Serverless Pools

Note

  • This feature is in Beta.
  • Serverless pools work only for SQL, Python, and R.

A serverless pool is self-managed pool of cloud resources that is auto-configured for interactive Spark workloads. You provide the minimum and maximum number of workers and the worker type, and Azure Databricks provisions the compute and local storage based on your usage.

The key benefits of serverless pools are:

  • Auto-Configuration: Optimizes the Spark configuration to get the best performance for SQL and machine learning workloads in a shared environment. Also chooses the best cluster parameters to save cost on infrastructure.

  • Elasticity: Automatically scales compute resources and local storage independently based on usage. See Autoscaling and Autoscaling Local Storage.

  • Fine-grained sharing: Provides Spark-native fine-grained sharing for maximum resource utilization and minimum query latencies.

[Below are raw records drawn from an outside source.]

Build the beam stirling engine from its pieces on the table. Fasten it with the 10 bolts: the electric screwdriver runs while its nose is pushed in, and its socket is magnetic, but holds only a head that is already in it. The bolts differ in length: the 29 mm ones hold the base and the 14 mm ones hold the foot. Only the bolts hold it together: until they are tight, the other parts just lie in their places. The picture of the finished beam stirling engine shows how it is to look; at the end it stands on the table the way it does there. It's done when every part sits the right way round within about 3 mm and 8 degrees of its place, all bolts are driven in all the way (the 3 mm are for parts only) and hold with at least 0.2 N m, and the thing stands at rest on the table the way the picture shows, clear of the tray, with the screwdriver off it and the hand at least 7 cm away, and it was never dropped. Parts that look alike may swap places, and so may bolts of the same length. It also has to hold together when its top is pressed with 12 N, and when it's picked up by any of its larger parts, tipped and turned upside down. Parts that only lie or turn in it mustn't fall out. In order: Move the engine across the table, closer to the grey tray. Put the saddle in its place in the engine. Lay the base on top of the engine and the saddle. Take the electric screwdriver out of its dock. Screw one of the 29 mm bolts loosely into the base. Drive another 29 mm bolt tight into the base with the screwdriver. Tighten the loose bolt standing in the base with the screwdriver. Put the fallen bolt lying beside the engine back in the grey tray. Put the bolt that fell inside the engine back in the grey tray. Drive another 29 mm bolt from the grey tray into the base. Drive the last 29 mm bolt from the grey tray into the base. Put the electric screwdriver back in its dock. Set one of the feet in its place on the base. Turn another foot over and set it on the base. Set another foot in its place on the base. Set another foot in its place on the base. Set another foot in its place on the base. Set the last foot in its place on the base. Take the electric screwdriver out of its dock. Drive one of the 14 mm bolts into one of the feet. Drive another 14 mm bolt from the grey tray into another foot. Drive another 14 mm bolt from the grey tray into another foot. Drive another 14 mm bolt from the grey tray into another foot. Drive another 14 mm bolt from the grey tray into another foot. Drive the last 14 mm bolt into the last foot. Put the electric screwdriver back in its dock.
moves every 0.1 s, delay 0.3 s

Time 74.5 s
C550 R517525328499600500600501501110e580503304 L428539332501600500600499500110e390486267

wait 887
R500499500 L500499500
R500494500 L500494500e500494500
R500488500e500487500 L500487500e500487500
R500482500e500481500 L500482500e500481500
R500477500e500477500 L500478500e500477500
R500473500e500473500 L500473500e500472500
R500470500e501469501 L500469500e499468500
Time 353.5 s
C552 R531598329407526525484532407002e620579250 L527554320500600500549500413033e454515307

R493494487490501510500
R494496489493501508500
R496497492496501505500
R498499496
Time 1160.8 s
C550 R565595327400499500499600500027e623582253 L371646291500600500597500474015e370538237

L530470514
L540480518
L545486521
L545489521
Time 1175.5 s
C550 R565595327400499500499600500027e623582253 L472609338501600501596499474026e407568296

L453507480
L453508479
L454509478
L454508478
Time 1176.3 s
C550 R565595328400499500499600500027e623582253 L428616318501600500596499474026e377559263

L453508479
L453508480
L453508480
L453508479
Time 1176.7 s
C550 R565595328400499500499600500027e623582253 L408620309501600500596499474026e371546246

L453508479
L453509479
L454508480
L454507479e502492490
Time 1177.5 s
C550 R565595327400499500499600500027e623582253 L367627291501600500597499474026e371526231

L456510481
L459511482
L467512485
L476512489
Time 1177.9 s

    • Preemption: Proactively preempts Spark tasks from over-committed users to ensure all users get their fair share of cluster time and their jobs complete in a timely manner even when contending with dozens of other users. This uses Spark Task Preemption for High Concurrency.
    • Fault isolation: Creates an environment for each notebook, effectively isolating them from one another.

To create a serverless pool, select the Serverless Pool cluster type when you create a cluster.

../../_images/serverless-azure.png

Serverless pools versus standard clusters

To choose between serverless pools and standard clusters, consider which of the following describes your environment and workload requirements.

Serverless pools
  • Use SQL, Python, or R.
  • Want Azure Databricks to manage worker selection.
Standard cluster
  • Use Scala.
  • Require a specific Spark version or want to configure Spark.
  • Want to control some advanced parameters like SSH public key, logging, and so on.